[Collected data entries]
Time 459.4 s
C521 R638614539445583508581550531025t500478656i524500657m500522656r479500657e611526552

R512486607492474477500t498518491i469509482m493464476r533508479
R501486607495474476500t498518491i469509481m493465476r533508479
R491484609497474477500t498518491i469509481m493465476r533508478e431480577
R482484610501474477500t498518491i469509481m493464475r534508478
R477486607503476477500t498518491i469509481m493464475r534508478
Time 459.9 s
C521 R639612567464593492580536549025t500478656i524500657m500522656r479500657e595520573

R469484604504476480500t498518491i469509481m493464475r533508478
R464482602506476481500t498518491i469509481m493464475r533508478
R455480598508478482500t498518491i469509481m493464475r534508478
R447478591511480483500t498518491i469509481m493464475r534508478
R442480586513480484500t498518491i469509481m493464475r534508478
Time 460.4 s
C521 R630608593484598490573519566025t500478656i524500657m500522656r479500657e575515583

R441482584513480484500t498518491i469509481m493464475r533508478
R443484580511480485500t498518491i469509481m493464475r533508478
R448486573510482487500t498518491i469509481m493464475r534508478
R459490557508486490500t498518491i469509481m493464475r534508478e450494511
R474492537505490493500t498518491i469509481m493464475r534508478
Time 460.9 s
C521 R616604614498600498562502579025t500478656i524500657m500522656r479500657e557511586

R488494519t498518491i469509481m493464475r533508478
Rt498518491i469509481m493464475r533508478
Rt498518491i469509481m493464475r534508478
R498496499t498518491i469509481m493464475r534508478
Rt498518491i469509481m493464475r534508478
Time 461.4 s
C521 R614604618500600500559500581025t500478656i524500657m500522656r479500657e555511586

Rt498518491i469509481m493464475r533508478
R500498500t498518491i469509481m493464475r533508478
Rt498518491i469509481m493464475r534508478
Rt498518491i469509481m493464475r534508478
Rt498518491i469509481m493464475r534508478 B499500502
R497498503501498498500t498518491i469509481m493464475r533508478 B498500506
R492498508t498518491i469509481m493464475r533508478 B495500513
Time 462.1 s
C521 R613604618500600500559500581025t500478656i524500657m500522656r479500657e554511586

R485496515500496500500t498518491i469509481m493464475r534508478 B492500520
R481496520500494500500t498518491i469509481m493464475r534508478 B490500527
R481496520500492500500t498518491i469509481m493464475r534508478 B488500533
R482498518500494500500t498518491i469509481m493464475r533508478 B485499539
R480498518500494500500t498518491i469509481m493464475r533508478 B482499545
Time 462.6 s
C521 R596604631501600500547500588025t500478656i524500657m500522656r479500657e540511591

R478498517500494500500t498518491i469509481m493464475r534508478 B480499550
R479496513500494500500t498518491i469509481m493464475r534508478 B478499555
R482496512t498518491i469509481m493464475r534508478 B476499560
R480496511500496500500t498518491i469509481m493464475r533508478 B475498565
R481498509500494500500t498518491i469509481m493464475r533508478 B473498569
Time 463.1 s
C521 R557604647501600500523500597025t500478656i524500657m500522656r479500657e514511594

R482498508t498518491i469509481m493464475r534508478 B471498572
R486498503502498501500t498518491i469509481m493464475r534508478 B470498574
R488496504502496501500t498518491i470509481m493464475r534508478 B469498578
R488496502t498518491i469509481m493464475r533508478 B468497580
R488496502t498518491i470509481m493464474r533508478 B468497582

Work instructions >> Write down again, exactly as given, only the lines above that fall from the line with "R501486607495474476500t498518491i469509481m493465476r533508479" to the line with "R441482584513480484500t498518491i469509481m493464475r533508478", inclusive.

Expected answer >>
R501486607495474476500t498518491i469509481m493465476r533508479
R491484609497474477500t498518491i469509481m493465476r533508478e431480577
R482484610501474477500t498518491i469509481m493464475r534508478
R477486607503476477500t498518491i469509481m493464475r534508478
Time 459.9 s
C521 R639612567464593492580536549025t500478656i524500657m500522656r479500657e595520573

R469484604504476480500t498518491i469509481m493464475r533508478
R464482602506476481500t498518491i469509481m493464475r533508478
R455480598508478482500t498518491i469509481m493464475r534508478
R447478591511480483500t498518491i469509481m493464475r534508478
R442480586513480484500t498518491i469509481m493464475r534508478
Time 460.4 s
C521 R630608593484598490573519566025t500478656i524500657m500522656r479500657e575515583

R441482584513480484500t498518491i469509481m493464475r533508478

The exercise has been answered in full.